Posted: 11/1999
Sprint, MCI WorldCom Announce $115 Billion
Merger
By Ken Branson
MCI WorldCom Inc. and Sprint Corp. have agreed to merge in what may be the biggest U.S. corporate combination ever.
When the merger closes some time in the second half of 2000, the new company's name will be WorldCom, company officials say.
The two companies reached an agreement after Sprint's board of directors reportedly chose MCI WorldCom's offer over that of BellSouth Corp., Atlanta. News media reports have put the BellSouth offer at $72 billion, but no one at BellSouth could be reached to confirm or deny that offer. BellSouth issued a statement confirming that Sprint and BellSouth had been in negotiations but that the talks had concluded without an agreement being reached.
"I'm not the only cowboy any more," says MCI WorldCom CEO Bernard J. Ebbers. "Bill [Esrey] doesn't get any credit for it, but he's every bit as much a cowboy as I am."
Sprint Chairman and CEO William T. Esrey and Ebbers say that several issues will remain open for a while: Which of them will do what under the new structure, how many of the combined company's 140,000 employees will lose their jobs and how the brand names (MCI WorldCom, UUNET, Sprint, Sprint PCS, 10-10-321 and others) will be used.
Regarding the first issue, Ebbers points out that nearly all his present senior managers in MCI WorldCom joined the company as a result of mergers and now are laboring happily in the merged vineyard. Ebbers and Esrey concede there probably is some overlap among employees, but stress that the merger will result in more people, not fewer, being employed by the merged company. Ebbers adds that some may be kept on even though the logic of efficiency suggests they be let go. "Is it better to keep people now, or let them go and then try to hire them back when you need them?" Ebbers asks rhetorically. He suggests he would be inclined to keep people, and "grow into" needing them.
As to brand names, Ebbers says WorldCom will keep the two companies' brand names, but he isn't sure how they will be used.
Ebbers and Esrey emphasize that the merger will create the largest, integrated, wholly owned communications network in the world. "Facilities, facilities, facilities," Ebbers says. "We are absolutely believers in what we call on-net strategy. From origination to termination, we want the customers not to leave our own network."
Ebbers goes out of his way to praise Sprint PCS, Sprint's mobile wireless service, and Integrated On-Demand (ION), Sprint's asynchronous transfer mode (ATM)-based integrated network strategy, which, he says, will form a key part of WorldCom's strategy. Analysts seem to agree.
"MCI WorldCom has a very strong story except for wireless," says Jeffrey Kagan, an independent telecom analyst based in Atlanta. "This deal will fill in the wireless gap."
But a warning toxin has been sounded in regulatory quarters.
"American consumers are enjoying the lowest long distance rates in history and the lowest Internet rates in the world for one reason: competition," says William E. Kennard, chairman of the Federal Communications Commission (FCC). "Competition has produced a price war in the long distance market. This merger appears to be a surrender. How can this be good for consumers?"

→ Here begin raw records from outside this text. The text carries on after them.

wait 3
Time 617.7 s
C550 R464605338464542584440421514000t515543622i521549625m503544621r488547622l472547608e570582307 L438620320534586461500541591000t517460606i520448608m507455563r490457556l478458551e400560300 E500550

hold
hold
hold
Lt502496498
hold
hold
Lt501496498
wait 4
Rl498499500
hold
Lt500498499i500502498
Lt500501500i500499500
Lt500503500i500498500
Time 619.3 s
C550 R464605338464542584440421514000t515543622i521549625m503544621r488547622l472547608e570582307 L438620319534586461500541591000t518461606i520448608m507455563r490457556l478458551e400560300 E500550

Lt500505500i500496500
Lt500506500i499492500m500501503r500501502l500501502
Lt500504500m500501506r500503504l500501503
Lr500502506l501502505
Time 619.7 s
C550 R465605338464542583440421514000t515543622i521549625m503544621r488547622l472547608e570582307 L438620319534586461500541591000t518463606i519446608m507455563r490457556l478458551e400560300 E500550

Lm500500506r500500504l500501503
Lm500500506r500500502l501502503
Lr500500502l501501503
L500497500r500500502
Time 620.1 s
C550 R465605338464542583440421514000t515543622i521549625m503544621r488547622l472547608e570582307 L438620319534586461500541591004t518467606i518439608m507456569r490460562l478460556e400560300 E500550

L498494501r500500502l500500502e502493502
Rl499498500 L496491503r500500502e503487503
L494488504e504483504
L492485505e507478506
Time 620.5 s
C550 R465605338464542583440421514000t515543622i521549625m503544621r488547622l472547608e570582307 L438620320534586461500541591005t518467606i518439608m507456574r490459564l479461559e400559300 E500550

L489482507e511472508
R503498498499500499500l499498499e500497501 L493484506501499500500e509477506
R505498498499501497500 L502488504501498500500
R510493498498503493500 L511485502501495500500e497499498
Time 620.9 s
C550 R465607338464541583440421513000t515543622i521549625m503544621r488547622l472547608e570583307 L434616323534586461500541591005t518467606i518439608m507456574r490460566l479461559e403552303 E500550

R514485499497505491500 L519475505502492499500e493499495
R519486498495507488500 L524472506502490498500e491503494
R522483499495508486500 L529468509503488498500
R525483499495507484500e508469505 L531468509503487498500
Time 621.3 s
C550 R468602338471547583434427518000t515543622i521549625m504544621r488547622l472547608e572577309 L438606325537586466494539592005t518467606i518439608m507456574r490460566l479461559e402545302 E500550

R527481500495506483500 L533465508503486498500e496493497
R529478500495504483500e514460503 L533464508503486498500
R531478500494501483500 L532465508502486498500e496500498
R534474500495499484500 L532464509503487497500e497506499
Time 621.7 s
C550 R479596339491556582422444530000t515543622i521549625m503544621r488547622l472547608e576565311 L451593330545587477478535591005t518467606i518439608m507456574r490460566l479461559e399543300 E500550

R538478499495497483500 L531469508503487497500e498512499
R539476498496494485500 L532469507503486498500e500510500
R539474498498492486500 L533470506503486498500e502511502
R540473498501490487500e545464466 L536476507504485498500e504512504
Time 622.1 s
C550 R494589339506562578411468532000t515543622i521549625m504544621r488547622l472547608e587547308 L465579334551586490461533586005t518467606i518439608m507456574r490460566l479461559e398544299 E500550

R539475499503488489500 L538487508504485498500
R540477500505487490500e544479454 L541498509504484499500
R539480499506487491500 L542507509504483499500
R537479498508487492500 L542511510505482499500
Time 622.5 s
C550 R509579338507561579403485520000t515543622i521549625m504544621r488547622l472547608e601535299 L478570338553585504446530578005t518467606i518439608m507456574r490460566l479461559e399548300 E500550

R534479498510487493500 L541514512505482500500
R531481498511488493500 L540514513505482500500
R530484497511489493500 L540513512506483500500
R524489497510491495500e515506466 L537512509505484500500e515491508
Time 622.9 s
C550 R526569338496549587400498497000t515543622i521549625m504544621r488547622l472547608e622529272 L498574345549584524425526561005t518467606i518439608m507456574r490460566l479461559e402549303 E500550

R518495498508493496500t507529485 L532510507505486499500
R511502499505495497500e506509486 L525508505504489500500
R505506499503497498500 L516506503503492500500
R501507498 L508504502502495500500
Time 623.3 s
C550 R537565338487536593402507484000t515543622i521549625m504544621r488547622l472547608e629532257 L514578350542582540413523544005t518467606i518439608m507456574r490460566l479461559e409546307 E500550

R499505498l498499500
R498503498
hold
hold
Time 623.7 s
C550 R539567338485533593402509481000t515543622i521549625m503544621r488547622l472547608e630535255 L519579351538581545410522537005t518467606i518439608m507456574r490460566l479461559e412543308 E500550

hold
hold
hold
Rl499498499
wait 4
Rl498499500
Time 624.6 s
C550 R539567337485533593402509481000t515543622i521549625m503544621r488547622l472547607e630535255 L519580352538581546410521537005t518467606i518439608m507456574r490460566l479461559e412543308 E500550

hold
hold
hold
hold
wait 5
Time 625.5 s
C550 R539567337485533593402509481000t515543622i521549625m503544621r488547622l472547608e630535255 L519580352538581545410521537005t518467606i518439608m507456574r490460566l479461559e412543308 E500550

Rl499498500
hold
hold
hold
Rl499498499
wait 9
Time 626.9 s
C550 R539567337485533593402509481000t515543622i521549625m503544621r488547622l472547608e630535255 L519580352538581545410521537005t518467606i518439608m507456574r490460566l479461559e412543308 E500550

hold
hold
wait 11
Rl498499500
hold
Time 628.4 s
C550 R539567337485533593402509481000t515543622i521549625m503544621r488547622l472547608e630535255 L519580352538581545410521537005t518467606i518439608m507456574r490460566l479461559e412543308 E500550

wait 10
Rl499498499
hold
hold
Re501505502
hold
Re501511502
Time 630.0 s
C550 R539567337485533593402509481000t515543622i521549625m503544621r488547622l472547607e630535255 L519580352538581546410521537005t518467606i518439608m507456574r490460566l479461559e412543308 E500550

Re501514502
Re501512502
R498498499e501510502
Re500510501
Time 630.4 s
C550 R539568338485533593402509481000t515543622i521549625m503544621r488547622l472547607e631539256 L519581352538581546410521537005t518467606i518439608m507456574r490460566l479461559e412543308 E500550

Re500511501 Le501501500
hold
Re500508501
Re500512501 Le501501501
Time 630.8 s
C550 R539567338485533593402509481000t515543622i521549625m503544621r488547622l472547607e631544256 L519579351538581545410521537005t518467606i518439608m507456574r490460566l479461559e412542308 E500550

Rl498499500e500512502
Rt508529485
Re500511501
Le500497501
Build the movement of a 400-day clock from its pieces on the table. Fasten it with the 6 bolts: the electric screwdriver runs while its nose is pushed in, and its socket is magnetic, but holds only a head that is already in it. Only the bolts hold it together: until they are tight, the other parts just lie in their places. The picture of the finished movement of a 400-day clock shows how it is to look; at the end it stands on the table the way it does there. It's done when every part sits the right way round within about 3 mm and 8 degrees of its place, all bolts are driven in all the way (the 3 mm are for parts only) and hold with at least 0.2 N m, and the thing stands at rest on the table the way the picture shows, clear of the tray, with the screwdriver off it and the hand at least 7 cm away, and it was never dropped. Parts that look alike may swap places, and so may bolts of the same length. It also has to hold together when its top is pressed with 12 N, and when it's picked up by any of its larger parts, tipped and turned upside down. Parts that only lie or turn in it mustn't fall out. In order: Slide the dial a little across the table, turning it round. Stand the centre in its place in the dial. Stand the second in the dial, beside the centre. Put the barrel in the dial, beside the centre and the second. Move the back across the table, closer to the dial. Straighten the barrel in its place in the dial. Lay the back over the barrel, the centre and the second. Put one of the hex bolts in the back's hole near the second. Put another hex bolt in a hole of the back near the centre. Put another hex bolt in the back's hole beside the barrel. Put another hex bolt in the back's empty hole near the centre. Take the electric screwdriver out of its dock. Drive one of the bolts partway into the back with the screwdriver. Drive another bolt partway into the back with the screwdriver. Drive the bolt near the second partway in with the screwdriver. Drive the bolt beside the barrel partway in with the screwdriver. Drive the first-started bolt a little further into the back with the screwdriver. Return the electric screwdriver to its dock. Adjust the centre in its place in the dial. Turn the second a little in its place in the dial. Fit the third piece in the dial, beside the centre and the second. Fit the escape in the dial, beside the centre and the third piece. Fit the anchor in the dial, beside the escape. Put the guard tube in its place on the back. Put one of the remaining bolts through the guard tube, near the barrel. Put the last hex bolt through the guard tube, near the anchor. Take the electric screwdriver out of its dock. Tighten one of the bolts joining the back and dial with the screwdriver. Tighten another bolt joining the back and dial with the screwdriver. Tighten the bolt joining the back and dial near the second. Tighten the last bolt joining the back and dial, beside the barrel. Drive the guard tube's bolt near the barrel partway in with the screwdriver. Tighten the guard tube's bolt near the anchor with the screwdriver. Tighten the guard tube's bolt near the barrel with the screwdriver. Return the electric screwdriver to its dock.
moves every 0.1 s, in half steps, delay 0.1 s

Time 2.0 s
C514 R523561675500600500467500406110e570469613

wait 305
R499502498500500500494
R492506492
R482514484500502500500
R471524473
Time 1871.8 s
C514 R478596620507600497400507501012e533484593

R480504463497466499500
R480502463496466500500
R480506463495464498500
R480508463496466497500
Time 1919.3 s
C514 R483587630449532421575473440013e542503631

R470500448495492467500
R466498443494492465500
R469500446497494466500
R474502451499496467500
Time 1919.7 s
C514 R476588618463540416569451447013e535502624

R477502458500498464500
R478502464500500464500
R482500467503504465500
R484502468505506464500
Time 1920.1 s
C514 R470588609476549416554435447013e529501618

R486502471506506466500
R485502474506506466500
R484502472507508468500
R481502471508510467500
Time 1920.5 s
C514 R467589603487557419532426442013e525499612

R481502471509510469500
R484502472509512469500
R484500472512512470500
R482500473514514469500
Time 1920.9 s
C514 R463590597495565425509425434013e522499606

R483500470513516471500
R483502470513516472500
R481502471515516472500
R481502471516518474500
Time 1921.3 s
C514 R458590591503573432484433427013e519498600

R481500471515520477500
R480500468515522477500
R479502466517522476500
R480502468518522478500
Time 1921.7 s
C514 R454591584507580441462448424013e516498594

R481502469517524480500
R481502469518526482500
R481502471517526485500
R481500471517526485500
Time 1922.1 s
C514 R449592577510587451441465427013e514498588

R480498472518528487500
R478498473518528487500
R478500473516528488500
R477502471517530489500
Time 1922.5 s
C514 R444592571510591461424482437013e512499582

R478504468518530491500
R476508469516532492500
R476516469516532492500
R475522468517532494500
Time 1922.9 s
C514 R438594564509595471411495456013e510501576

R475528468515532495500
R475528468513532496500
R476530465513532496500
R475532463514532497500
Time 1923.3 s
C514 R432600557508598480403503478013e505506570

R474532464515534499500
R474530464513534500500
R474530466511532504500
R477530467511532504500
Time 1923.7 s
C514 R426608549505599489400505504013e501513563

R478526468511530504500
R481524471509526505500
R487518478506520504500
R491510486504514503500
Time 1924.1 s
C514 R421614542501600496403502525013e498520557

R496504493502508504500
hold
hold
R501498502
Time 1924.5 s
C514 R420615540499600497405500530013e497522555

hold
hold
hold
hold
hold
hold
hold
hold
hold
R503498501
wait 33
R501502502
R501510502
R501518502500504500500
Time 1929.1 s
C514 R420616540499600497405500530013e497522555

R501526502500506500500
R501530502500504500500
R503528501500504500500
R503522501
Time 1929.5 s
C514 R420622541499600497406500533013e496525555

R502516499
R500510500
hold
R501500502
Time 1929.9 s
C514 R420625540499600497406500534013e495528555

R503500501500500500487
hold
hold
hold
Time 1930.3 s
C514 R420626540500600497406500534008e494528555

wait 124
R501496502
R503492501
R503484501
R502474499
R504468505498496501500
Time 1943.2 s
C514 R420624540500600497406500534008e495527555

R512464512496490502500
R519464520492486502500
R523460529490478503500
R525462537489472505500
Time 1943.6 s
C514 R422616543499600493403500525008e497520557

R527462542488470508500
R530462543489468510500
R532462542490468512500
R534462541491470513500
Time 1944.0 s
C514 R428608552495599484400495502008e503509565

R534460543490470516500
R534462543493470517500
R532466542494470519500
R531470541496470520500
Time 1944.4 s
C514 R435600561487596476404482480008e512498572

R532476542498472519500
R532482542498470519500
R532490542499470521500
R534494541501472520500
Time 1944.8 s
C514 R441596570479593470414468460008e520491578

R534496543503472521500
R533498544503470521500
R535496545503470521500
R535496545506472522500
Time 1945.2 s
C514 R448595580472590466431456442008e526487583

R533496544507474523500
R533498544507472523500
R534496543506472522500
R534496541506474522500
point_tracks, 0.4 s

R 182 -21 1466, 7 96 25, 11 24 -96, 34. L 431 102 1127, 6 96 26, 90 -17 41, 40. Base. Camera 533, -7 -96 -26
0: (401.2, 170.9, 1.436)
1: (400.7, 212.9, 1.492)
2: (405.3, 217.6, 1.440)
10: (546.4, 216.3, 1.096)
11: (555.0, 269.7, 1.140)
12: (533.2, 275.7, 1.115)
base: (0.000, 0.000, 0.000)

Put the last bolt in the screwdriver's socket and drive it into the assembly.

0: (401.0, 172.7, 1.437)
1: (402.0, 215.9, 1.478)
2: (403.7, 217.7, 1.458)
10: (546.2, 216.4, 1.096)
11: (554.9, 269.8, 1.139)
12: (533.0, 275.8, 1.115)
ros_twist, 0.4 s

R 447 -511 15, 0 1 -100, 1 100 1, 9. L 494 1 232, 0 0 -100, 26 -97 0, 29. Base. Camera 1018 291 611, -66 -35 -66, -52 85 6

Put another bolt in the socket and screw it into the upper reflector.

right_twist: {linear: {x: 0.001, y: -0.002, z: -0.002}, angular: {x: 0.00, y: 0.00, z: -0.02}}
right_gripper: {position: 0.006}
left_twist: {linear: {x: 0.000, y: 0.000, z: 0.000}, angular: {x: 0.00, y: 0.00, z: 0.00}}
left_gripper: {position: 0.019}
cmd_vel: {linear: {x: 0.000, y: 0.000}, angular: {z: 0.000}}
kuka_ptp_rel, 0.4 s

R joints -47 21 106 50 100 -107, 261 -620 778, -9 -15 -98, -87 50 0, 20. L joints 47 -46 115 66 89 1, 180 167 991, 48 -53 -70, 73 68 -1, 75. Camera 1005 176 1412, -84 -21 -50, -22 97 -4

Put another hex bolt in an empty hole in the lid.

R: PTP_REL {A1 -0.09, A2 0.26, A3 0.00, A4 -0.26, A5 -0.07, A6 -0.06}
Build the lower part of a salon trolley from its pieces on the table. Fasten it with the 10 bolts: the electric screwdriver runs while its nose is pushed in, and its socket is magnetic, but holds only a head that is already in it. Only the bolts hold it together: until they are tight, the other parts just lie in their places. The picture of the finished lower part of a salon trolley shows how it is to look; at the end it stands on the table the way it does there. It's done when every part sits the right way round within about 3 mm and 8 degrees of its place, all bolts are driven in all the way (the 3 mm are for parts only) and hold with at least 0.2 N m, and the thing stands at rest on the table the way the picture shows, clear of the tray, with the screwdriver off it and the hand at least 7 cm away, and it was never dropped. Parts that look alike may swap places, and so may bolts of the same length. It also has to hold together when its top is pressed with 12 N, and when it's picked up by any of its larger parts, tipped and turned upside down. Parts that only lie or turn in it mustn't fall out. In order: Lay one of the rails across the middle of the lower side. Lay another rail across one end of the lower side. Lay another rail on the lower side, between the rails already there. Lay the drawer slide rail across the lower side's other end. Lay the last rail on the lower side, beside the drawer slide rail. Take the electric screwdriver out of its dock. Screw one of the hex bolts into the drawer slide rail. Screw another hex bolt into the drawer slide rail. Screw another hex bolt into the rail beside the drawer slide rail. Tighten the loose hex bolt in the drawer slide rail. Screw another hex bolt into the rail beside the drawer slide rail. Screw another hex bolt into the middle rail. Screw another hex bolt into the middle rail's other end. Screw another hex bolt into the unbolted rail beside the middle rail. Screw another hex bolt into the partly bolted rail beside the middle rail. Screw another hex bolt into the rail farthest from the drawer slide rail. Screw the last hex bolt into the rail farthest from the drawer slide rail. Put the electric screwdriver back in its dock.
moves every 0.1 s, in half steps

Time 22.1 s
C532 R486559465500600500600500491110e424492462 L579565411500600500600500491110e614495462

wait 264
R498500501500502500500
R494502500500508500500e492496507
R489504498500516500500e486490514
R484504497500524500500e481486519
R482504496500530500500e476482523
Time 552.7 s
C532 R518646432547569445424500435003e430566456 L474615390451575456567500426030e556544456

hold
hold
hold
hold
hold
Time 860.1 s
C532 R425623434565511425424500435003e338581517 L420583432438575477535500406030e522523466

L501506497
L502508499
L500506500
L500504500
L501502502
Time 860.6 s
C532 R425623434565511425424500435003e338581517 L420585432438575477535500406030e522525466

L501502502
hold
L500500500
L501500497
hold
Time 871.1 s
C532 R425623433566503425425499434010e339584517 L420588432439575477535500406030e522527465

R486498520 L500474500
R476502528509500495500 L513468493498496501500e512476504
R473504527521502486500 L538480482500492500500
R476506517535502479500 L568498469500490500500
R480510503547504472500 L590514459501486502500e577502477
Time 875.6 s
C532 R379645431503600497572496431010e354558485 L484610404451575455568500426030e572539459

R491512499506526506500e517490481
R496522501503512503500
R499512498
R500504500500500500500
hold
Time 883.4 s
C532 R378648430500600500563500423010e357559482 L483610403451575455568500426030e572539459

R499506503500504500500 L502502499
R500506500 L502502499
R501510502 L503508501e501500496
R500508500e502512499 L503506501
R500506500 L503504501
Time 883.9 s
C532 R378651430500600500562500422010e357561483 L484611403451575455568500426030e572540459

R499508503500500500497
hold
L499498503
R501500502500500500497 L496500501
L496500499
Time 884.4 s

Ebbers insists that it will be good for consumers, and says he and Esrey understand that the burden of proof is on them. He maintains, as well, that it is "foolish" to view the industry as segmented into long distance and local markets, because the technology powering networks doesn't care whether a communication is local or long distance. Soon, he says, consumers won't care either, but will be buying bundled services from the likes of the new WorldCom.
When WorldCom (as it was then known) merged with the former MCI Communications Corp. last year, the European Commission (EC) forced it to divest itself of its Internet backbone--which was sold to Cable & Wireless plc, London. Ebbers says he and Esrey are prepared to address any such concerns the EC may voice this time around, but he didn't say how. Both MCI WorldCom (which owns UUNET Technologies) and Sprint own Internet backbones.
Additionally, MCI WorldCom and Sprint are direct competitors in Brazil, where MCI WorldCom controls Embratel Participoes S.A., Sao Paulo, the country's incumbent long distance provider and the only company in Brazil with a nationwide Internet protocol (IP) network. Sprint has bought the "mirror license" in Brazil, which allows it to compete with Embratel. The head of the Brazilian regulatory body, Anatel, has said that the agreement with Sprint will have to be reworked.